Thanks for that link though, just got turned onto this:

https://github.com/uNetworking/uWebSockets/blob/master/misc/...

deathanatos•10mo ago
> That's the only reason I'd ever consider moving away from the ergonomics of something like Node or Python, if my bare metal server can save me money by simply handling more requests with less cpu/memory.

… but what does the "bare metal server" have to do with it? Presumably, Occam's Razor would suggest that a Rust framework that outperforms Go on a VM would likely continue to outperform it on a bare metal. The bare metal machine might outperform a VM, but these are most two orthogonal, unrelated axes: bare metal vs. VM, or a Rust framework vs. a Go or Node framework…

ivape•10mo ago
It's a base case. We can use VM if you like, I just went further. We can go even further, will it simply be faster on my laptop compared to the others? I have a real use case for running a highly performant server locally so as not to hamper the user with extra resource usage.
satvikpendem•10mo ago
Yes, it will handle more requests than Node or Go.
remram•10mo ago
How does a computer handle requests without running software? That software has to be written in a programming language.
koakuma-chan•10mo ago
I wouldn't cite tech empower since they only benchmark HTTP/1.1
mtndew4brkfst•10mo ago
It's historically been heavily gamed as well, so it's not much better than a thumb in the wind. Good and bad results might both be due to very non-idiomatic non-representative code there. Both the false positive/negative outcomes have happened in the past, then been fixed after recognition and feedback.

IIRC TechEmpower contributed indirectly to the controversy about actix-web and its use of Rust unsafe keyword.

M4v3R•10mo ago
After creating two non trivial desktop apps with Tauri framework which is Rust-based I would not consider using a Rust web framework. Web development is too dynamic and messy in my opinion, and Rust slows you down too much.

It’s for the same reason that some people are leaving Rust behind when it comes to game development after the initial excitement fades and problems start.
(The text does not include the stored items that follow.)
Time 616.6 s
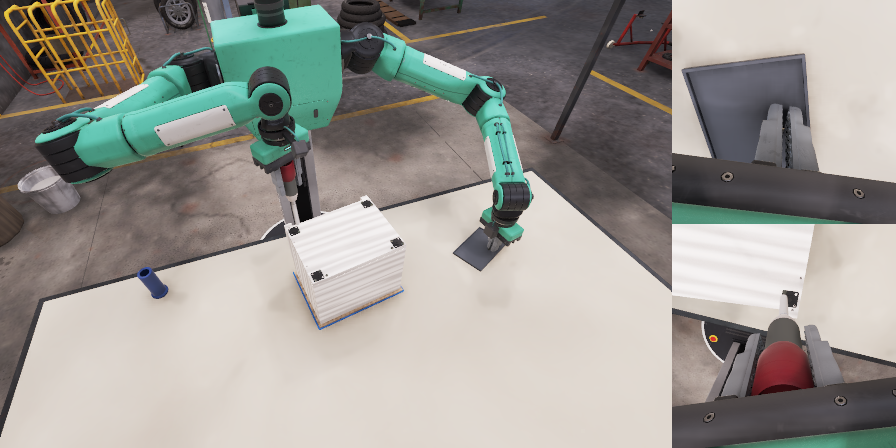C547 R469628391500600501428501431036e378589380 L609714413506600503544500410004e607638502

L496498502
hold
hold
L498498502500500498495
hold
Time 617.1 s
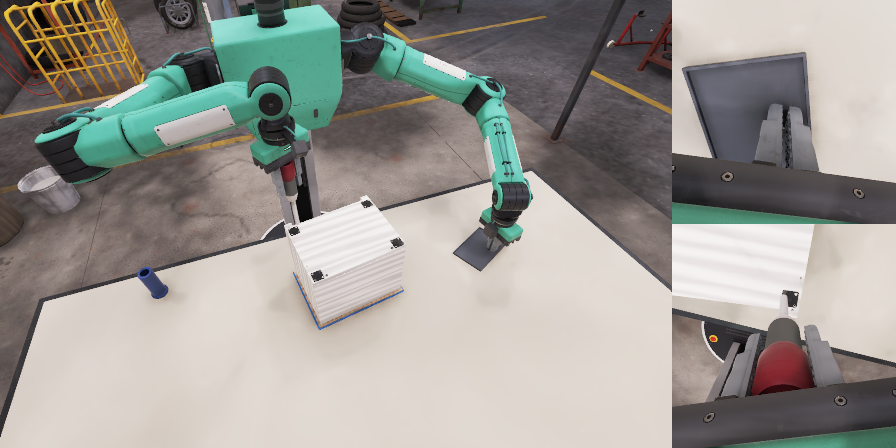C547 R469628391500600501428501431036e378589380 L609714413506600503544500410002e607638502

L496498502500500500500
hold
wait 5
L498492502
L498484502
Now I do understand that there are cases where this might be viable (for example if you already have a team of experienced Rust developers) but I think in majority of cases you would not want to use Rust for web development.

Klonoar•10mo ago
You're talking about a very different type of application than what the thread is discussing (server development, not overall web development - i.e not Tauri/Leptos/etc).
satvikpendem•10mo ago
This is a backend framework not a frontend/fullstack one like Tauri.